There are consumable parts, pump liners, and other components that have to be gone through bringing a rig back out of the yard. Fluids need to be changed, etc. Typically the surface section of the first well it drills is a frustrating series of fits and starts, but after that they are usually good to go.
A 1,500 HP rig is a $25M+ investment with tubulars. They are maintained well.
On the refining side, there are quite a few additional compounds in crude that cause us corrosion issues, including water, naphthenic acids, metals, and salts. Plus, sulfur speciation can be just as important to choosing a crude as total sulfur content.
-E
Great post and discussion. Thanks to all.

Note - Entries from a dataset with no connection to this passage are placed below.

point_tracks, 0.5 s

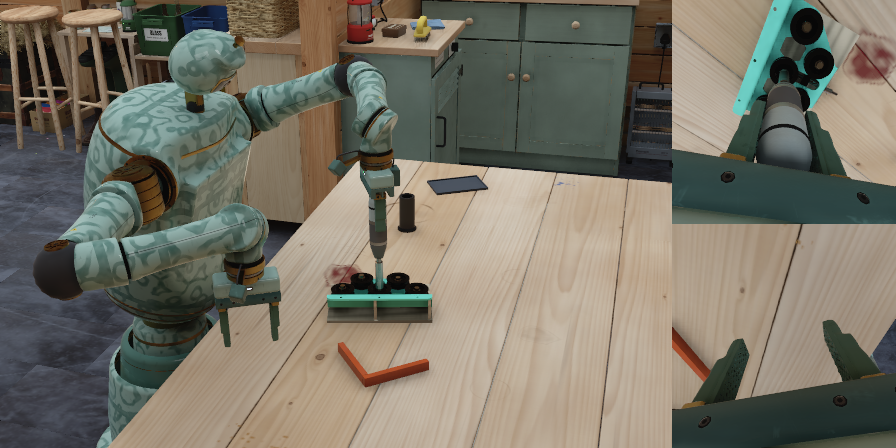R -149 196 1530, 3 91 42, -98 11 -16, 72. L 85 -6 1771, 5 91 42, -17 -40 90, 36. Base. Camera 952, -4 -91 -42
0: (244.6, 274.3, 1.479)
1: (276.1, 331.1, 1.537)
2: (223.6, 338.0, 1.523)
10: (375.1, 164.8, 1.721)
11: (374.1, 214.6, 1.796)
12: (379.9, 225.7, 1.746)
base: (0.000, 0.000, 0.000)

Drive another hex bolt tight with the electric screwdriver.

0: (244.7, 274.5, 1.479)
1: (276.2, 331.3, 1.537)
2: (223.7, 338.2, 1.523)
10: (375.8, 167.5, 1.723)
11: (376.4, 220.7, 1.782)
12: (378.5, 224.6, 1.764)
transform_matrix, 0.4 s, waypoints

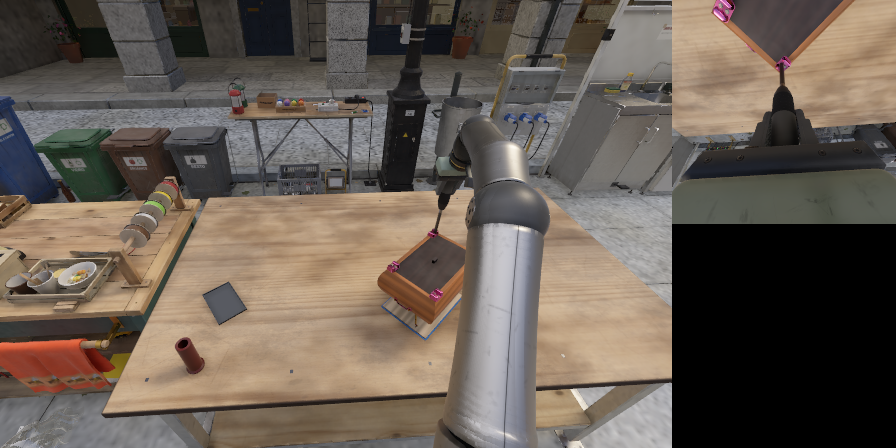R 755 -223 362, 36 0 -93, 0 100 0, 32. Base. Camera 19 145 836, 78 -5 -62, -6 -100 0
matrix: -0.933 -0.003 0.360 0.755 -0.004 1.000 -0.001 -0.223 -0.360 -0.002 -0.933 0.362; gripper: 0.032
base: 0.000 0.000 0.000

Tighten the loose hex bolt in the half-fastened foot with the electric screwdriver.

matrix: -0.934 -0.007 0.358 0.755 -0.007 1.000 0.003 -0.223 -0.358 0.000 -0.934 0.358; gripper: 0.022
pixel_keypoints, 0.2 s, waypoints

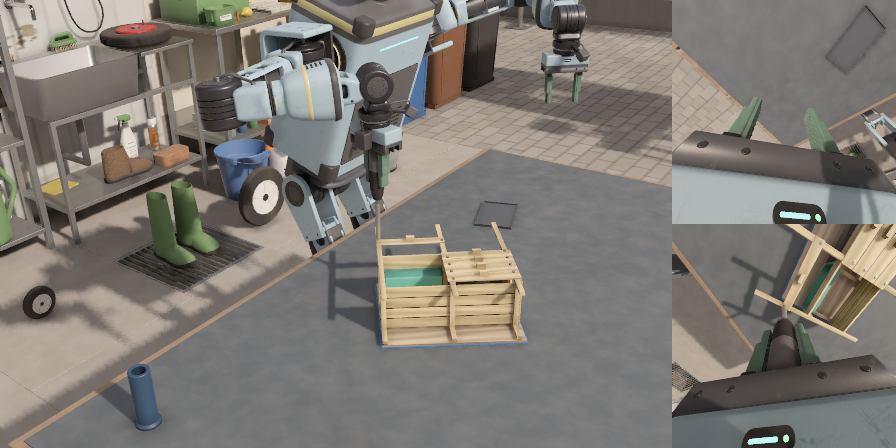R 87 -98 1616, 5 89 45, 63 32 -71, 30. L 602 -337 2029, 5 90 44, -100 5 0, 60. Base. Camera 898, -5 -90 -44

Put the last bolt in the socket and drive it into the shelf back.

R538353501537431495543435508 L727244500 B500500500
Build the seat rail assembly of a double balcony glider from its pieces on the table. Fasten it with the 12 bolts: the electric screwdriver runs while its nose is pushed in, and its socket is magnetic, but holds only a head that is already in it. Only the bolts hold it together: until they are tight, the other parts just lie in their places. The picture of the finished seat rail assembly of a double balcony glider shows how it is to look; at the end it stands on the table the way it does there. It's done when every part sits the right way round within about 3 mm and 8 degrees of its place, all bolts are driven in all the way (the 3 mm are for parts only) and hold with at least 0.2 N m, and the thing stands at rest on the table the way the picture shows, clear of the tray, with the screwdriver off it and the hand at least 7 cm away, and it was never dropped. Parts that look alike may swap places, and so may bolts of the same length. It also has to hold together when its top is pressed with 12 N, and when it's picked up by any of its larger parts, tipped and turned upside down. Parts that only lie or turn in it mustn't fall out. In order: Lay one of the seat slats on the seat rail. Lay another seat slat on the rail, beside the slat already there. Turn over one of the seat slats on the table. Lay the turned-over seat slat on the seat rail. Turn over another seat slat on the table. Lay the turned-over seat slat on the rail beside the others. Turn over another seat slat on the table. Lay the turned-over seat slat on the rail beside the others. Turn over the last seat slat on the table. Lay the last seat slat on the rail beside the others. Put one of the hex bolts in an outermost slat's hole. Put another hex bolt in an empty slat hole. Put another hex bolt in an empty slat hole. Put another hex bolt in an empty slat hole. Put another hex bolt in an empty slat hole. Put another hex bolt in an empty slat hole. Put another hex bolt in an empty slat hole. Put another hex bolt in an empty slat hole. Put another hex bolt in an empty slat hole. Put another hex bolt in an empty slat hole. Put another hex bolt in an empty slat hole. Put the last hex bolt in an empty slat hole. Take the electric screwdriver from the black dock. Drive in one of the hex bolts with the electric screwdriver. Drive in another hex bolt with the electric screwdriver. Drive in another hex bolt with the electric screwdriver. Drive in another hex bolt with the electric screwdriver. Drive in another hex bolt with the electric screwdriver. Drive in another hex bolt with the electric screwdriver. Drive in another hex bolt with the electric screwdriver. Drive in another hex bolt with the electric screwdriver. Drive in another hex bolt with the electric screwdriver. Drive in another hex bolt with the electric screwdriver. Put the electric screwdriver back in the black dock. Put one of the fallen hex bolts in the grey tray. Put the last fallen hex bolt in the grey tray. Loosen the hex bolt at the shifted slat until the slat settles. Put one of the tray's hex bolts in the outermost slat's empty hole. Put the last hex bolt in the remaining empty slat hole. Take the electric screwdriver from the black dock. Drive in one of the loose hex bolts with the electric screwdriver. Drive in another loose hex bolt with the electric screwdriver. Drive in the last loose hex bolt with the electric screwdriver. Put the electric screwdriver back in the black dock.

Per a close friend who operates small fields for others, CO2 can be more corrosive as well as active microbes in formations. At a small old field, H2S was the least of his worries with casing corrosion. The CO2 and microbes were a much greater problem and a high alloy casing was needed. CO2 by itself isn’t corrosive but the CO2 extraction plants in gas fields for reinjection, that I have been to, are all stainless steel. None of the constituents of the produced gas stream was really corrosive by themselves.
Kermit:
You mention a few times that we have build new refineries in the past 5-10 years. Can you give specifics? I recall hearing about a new refinery in North Dakota (I think) but very small in scale compared to Gulf Coast refineries.
Thanks for the insight.
I am not sure about the CO2. The microbes are a cause of H2S corrosion. We are seeing in mature fields where cotton seed hulls and other bio mass was used for loss control material (LCM) when drilling the surface portion of the well that the decay from the bio mass and the microbes associated with it give off enough H2S. When combined with ground moisture the surface casing is becoming pitted and leaking.